Johnson’s stature as a de facto spokesperson for the virus has long been documented. Last month, Washington Post fact checkers gave Johnson four Pinocchios for his campaign of vaccine misinformation. It quoted this bizarre claim from Johnson in a July 14 interview on Fox News’ “Hannity.”

The fact of the matter is it looks like natural immunity is as strong if not stronger than vaccinated immunity. … There is a risk to the vaccine. Again, it’s very small, but there are some pretty serious side effects, including death. We are already over 5,200 deaths reported on the VAERS system. That’s a CDC, FDA’s early warning system.”

“Johnson has emerged as the leading vaccine skeptic in Congress this year,” the Post reported. “For months, the senator has been peddling misinformation about coronavirus vaccines, undeterred by fact checkers, federal health agencies, medical experts and a growing body of scientific research.
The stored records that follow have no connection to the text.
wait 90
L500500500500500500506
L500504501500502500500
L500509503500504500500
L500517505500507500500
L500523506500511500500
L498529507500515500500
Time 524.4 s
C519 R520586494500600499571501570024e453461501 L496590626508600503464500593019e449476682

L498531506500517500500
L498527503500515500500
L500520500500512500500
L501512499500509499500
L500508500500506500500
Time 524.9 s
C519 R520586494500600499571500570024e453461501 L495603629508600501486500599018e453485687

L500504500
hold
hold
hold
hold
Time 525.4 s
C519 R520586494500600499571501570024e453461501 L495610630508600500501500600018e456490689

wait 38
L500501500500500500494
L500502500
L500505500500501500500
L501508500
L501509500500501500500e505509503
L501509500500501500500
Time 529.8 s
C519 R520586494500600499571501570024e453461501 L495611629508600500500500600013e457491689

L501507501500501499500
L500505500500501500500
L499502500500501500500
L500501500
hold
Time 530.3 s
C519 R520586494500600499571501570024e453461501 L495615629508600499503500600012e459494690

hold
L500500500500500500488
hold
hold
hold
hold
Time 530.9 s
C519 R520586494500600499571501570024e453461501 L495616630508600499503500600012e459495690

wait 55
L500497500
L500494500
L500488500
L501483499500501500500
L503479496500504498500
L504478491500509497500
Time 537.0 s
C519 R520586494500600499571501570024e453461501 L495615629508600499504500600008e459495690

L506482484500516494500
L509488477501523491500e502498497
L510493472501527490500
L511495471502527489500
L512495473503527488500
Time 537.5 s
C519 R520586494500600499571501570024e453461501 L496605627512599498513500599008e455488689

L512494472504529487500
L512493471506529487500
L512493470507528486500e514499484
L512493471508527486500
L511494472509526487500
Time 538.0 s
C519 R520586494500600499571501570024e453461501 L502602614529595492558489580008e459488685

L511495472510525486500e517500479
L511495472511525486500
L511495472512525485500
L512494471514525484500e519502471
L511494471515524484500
We previously dug into two Johnson claims that resurfaced in this interview on Fox News, a network whose right-wing personalities consistently bash the Biden administration’s vaccination efforts.

A month earlier, in June, there was this from CNN: “YouTube suspended Johnson’s account after it posted a video of the senator making dubious claims about treatments for the coronavirus. In the video, Johnson voiced support for using hydroxychloroquine against the virus, the same drug Donald Trump enthusiastically endorsed and used as a preventative treatment for coronavirus last year.”

It has all been part of a pandemic-long quest for Johnson to stoke support from the Trump base. Among his most notable strange moments, Johnson brought forth a parade of dubious doctors at a December Senate hearing on the pandemic for the purpose of “elevating fringe theories,” in the polite words of the New York Times. Johnson was so repulsive that he even bridged the partisan divide on the subject. Here’s more from newspaper:

“Mr. Johnson’s inflammatory public statements and his decision to give a platform to an assortment of contrarian doctors promoting alternative treatments have also irked some fellow Republicans, who have privately groused that he is acting irresponsibly.”